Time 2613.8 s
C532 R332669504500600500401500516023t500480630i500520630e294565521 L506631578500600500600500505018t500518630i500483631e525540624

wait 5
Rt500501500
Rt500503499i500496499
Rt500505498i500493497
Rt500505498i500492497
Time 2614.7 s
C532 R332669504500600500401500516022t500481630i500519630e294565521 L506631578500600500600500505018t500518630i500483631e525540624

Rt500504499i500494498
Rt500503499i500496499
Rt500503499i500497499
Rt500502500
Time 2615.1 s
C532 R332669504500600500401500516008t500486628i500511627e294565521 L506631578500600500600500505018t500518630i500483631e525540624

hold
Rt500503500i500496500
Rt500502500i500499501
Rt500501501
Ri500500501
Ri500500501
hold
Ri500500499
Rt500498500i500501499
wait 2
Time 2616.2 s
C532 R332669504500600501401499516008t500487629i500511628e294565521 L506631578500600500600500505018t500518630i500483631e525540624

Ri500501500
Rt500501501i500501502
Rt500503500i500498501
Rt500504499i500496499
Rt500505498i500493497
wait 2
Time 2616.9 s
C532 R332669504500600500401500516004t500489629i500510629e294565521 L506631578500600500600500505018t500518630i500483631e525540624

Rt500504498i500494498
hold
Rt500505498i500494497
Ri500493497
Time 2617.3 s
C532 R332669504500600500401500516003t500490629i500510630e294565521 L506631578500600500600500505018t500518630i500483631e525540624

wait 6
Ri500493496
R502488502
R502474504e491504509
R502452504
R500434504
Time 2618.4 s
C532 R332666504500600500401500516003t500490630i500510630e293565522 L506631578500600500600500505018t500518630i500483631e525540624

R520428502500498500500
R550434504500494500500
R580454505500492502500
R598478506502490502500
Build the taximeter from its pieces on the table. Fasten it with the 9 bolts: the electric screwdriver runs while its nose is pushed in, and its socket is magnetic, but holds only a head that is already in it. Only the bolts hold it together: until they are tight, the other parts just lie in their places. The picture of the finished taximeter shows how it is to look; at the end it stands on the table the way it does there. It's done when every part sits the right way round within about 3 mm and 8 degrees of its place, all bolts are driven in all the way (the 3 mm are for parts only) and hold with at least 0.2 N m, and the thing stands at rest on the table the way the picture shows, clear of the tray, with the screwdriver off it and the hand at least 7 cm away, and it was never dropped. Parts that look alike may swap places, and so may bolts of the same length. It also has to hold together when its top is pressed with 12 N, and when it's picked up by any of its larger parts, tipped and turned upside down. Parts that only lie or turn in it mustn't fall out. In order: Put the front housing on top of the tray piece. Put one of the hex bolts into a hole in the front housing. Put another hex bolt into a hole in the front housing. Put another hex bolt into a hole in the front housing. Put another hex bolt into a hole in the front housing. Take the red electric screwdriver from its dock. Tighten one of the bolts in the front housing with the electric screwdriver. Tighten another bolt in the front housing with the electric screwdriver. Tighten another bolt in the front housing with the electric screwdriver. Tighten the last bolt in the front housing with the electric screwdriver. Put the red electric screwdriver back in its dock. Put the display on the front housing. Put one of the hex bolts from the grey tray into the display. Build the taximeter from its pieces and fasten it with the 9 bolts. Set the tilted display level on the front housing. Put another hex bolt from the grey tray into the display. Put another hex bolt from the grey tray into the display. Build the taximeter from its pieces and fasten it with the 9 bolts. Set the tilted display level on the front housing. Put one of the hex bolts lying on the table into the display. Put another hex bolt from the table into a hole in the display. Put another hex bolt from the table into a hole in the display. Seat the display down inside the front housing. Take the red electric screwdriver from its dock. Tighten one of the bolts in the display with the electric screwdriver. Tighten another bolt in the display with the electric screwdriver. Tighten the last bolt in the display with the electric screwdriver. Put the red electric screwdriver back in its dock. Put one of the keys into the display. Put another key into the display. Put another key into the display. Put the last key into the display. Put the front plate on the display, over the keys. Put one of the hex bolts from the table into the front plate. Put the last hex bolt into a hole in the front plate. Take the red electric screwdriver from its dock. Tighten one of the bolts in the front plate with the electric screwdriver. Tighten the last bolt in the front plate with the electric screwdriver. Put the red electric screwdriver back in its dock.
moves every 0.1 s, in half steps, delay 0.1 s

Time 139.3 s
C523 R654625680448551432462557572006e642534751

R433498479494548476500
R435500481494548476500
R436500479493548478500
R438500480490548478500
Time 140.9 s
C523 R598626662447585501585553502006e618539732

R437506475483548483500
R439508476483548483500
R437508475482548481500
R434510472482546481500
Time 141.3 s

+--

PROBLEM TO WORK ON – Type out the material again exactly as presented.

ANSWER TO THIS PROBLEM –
Time 2613.8 s
C532 R332669504500600500401500516023t500480630i500520630e294565521 L506631578500600500600500505018t500518630i500483631e525540624

wait 5
Rt500501500
Rt500503499i500496499
Rt500505498i500493497
Rt500505498i500492497
Time 2614.7 s
C532 R332669504500600500401500516022t500481630i500519630e294565521 L506631578500600500600500505018t500518630i500483631e525540624

Rt500504499i500494498
Rt500503499i500496499
Rt500503499i500497499
Rt500502500
Time 2615.1 s
C532 R332669504500600500401500516008t500486628i500511627e294565521 L506631578500600500600500505018t500518630i500483631e525540624

hold
Rt500503500i500496500
Rt500502500i500499501
Rt500501501
Ri500500501
Ri500500501
hold
Ri500500499
Rt500498500i500501499
wait 2
Time 2616.2 s
C532 R332669504500600501401499516008t500487629i500511628e294565521 L506631578500600500600500505018t500518630i500483631e525540624

Ri500501500
Rt500501501i500501502
Rt500503500i500498501
Rt500504499i500496499
Rt500505498i500493497
wait 2
Time 2616.9 s
C532 R332669504500600500401500516004t500489629i500510629e294565521 L506631578500600500600500505018t500518630i500483631e525540624

Rt500504498i500494498
hold
Rt500505498i500494497
Ri500493497
Time 2617.3 s
C532 R332669504500600500401500516003t500490629i500510630e294565521 L506631578500600500600500505018t500518630i500483631e525540624

wait 6
Ri500493496
R502488502
R502474504e491504509
R502452504
R500434504
Time 2618.4 s
C532 R332666504500600500401500516003t500490630i500510630e293565522 L506631578500600500600500505018t500518630i500483631e525540624

R520428502500498500500
R550434504500494500500
R580454505500492502500
R598478506502490502500
Build the taximeter from its pieces on the table. Fasten it with the 9 bolts: the electric screwdriver runs while its nose is pushed in, and its socket is magnetic, but holds only a head that is already in it. Only the bolts hold it together: until they are tight, the other parts just lie in their places. The picture of the finished taximeter shows how it is to look; at the end it stands on the table the way it does there. It's done when every part sits the right way round within about 3 mm and 8 degrees of its place, all bolts are driven in all the way (the 3 mm are for parts only) and hold with at least 0.2 N m, and the thing stands at rest on the table the way the picture shows, clear of the tray, with the screwdriver off it and the hand at least 7 cm away, and it was never dropped. Parts that look alike may swap places, and so may bolts of the same length. It also has to hold together when its top is pressed with 12 N, and when it's picked up by any of its larger parts, tipped and turned upside down. Parts that only lie or turn in it mustn't fall out. In order: Put the front housing on top of the tray piece. Put one of the hex bolts into a hole in the front housing. Put another hex bolt into a hole in the front housing. Put another hex bolt into a hole in the front housing. Put another hex bolt into a hole in the front housing. Take the red electric screwdriver from its dock. Tighten one of the bolts in the front housing with the electric screwdriver. Tighten another bolt in the front housing with the electric screwdriver. Tighten another bolt in the front housing with the electric screwdriver. Tighten the last bolt in the front housing with the electric screwdriver. Put the red electric screwdriver back in its dock. Put the display on the front housing. Put one of the hex bolts from the grey tray into the display. Build the taximeter from its pieces and fasten it with the 9 bolts. Set the tilted display level on the front housing. Put another hex bolt from the grey tray into the display. Put another hex bolt from the grey tray into the display. Build the taximeter from its pieces and fasten it with the 9 bolts. Set the tilted display level on the front housing. Put one of the hex bolts lying on the table into the display. Put another hex bolt from the table into a hole in the display. Put another hex bolt from the table into a hole in the display. Seat the display down inside the front housing. Take the red electric screwdriver from its dock. Tighten one of the bolts in the display with the electric screwdriver. Tighten another bolt in the display with the electric screwdriver. Tighten the last bolt in the display with the electric screwdriver. Put the red electric screwdriver back in its dock. Put one of the keys into the display. Put another key into the display. Put another key into the display. Put the last key into the display. Put the front plate on the display, over the keys. Put one of the hex bolts from the table into the front plate. Put the last hex bolt into a hole in the front plate. Take the red electric screwdriver from its dock. Tighten one of the bolts in the front plate with the electric screwdriver. Tighten the last bolt in the front plate with the electric screwdriver. Put the red electric screwdriver back in its dock.
moves every 0.1 s, in half steps, delay 0.1 s

Time 139.3 s
C523 R654625680448551432462557572006e642534751

R433498479494548476500
R435500481494548476500
R436500479493548478500
R438500480490548478500
Time 140.9 s
C523 R598626662447585501585553502006e618539732

R437506475483548483500
R439508476483548483500
R437508475482548481500
R434510472482546481500
Time 141.3 s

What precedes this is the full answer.